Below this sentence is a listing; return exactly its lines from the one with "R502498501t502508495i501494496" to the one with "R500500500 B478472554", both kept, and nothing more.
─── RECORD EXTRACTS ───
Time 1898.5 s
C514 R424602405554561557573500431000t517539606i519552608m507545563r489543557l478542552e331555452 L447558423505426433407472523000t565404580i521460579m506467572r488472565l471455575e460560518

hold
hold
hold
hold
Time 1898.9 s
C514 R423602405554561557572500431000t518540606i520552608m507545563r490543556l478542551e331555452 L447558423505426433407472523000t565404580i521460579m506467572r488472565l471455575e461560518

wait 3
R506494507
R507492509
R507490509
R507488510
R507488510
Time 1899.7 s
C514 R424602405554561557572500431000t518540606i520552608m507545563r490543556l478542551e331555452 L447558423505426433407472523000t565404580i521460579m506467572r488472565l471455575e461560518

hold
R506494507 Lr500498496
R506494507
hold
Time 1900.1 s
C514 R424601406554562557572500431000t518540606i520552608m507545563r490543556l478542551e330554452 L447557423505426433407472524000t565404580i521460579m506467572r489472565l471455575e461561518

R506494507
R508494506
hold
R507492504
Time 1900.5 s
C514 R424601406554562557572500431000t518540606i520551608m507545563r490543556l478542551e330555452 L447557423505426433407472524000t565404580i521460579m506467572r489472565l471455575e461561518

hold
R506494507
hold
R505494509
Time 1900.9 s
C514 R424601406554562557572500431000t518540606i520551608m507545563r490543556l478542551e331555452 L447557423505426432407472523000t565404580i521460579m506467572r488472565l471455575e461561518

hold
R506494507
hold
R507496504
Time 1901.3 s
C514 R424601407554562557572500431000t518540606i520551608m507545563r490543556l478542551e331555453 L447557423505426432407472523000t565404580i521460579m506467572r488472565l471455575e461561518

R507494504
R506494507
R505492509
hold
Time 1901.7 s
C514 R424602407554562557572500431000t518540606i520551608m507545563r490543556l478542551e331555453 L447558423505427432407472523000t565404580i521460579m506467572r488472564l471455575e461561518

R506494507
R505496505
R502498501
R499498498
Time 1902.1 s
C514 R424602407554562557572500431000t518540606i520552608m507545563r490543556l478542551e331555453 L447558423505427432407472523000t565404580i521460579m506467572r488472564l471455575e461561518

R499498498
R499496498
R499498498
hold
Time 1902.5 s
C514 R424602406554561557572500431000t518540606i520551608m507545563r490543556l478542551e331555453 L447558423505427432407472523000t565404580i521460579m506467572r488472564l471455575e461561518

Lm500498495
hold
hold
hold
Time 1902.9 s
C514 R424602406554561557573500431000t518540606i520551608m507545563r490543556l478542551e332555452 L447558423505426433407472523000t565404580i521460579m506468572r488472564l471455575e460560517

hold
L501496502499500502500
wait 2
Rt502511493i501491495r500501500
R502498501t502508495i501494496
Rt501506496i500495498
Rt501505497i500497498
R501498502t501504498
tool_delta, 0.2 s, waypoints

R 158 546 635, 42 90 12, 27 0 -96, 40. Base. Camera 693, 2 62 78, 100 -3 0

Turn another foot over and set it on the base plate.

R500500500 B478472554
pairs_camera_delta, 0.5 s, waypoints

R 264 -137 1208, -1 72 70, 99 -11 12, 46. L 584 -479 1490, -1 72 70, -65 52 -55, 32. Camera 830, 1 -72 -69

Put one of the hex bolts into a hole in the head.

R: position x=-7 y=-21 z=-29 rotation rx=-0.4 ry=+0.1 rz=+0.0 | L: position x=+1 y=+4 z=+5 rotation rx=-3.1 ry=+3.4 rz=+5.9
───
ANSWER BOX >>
R502498501t502508495i501494496
Rt501506496i500495498
Rt501505497i500497498
R501498502t501504498
tool_delta, 0.2 s, waypoints

R 158 546 635, 42 90 12, 27 0 -96, 40. Base. Camera 693, 2 62 78, 100 -3 0

Turn another foot over and set it on the base plate.

R500500500 B478472554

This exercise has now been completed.